WSL action for the Citizens will then resume on Sunday, January 25th, when Man City takes on the London City Lionesses at 6:55 AM ET on ESPN+.

Netflix Casts Emily Bader as USWNT Legend Mia Hamm in ‘The 99’ers’ Movie

Actor Emily Bader poses at the LA premiere of Netflix's "People We Meet on Vacation."
"People We Meet on Vacation" star Emily Bader will play USWNT icon Mia Hamm in the upcoming Netflix film, "The 99'ers." (Charley Gallay/Getty Images for Netflix)

The upcoming Netflix feature film about the 1999 USWNT World Cup team has landed a lead, with Deadline confirming on Wednesday that the streaming giant is tapping actor Emily Bader to play star forward Mia Hamm in The 99'ers.

The 29-year-old most recently starred in People We Meet on Vacation, which made its debut at No. 1 on Netflix last week.

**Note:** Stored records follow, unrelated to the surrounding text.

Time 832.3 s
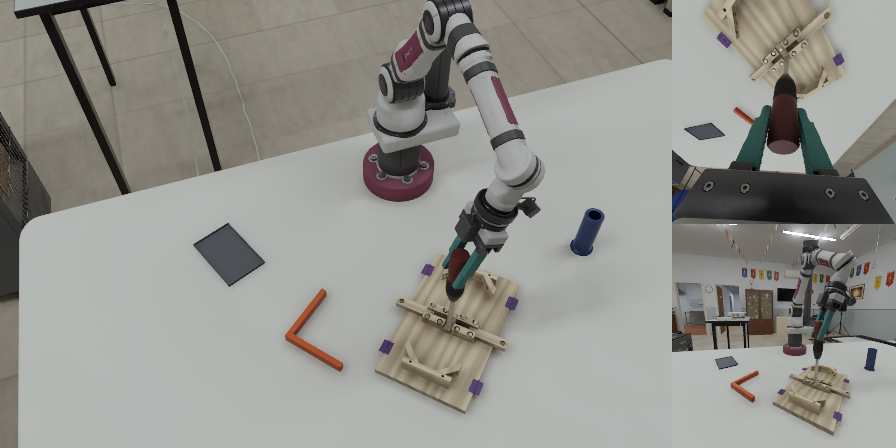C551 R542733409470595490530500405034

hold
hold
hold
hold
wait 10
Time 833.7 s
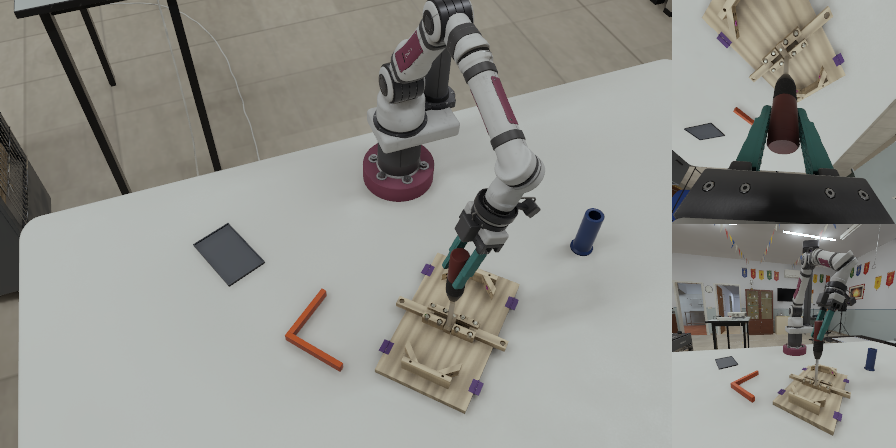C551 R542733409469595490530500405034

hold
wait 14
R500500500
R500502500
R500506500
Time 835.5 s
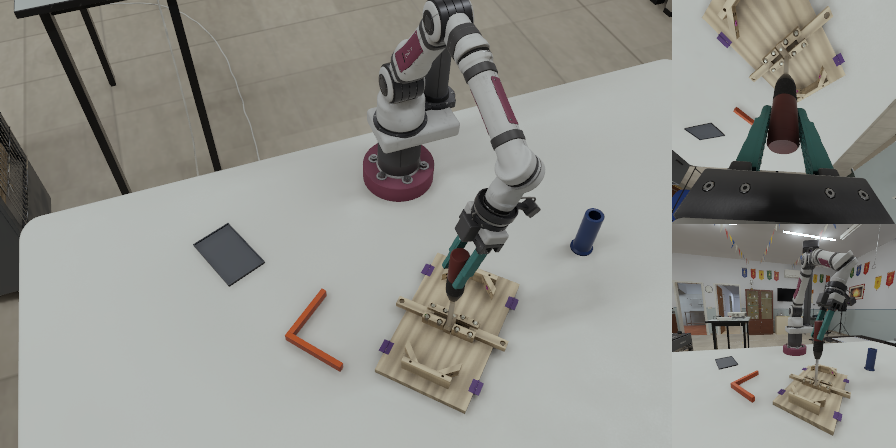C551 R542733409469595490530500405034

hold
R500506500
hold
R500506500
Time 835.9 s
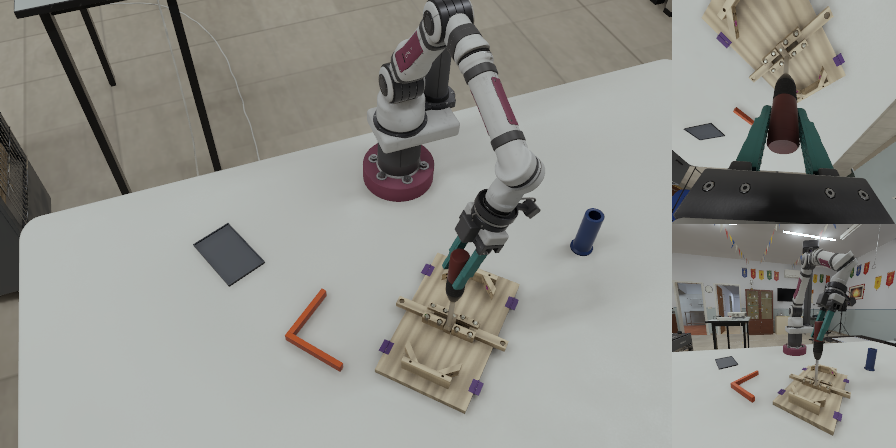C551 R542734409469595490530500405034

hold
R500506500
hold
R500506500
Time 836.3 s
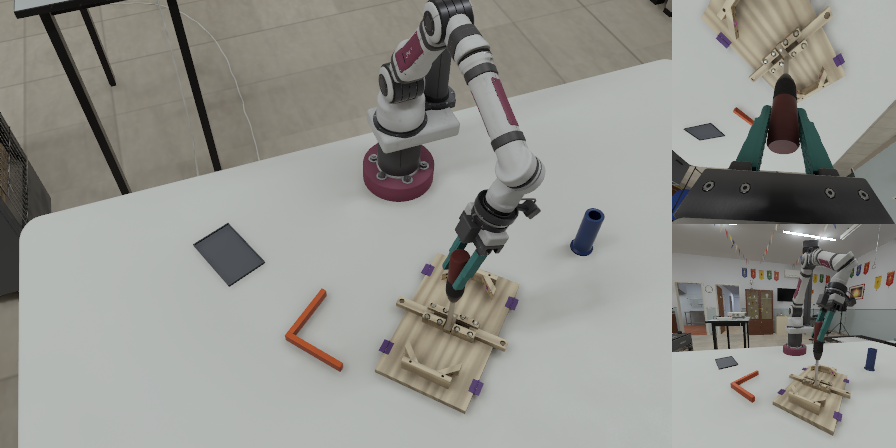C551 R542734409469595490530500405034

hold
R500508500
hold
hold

Bader previously enjoyed a breakout turn in the Prime historical drama My Lady Jane, which dropped in June 2024.

Calling her role in The 99'ers "a dream come true," Bader celebrated her Netflix casting in her Instagram Stories on Wednesday.

"Growing up playing soccer and being so inspired by @miahamm," she wrote.

Netflix first acquired the rights to The Girls of Summer: The US Women's Soccer Team and How It Changed the World — a 2000 book by Jeré Longman — back in 2020, with the project officially going into development in May 2025.

Known for her directorial prowess on Sirens on Netflix as well as her Emmy and Director's Guild Award-winning work on HBO's Watchmen, Nicole Kassell will direct The 99'ers.

Kassell will work off a script penned by Katie Lovejoy (Love at First Sight, To All the Boys I’ve Loved Before 3), Dana Stevens (The Woman King, Fatherhood), and Peter Hedges (Ben Is Back).

Helmed by Liza Chasin from 3Dot Productions, The 99'ers boasts a production team that includes Hayley Stool, Ross Greenburg, Marla Messing, Jill Mazursky, and Krista Smith.

While no timeline for production or distribution are available, Netflix will likely aim to use the film to bolster its coverage of the the upcoming World Cups in light of the streamer recently snagging the exclusive US broadcast rights to both the 2027 and 2031 tournaments.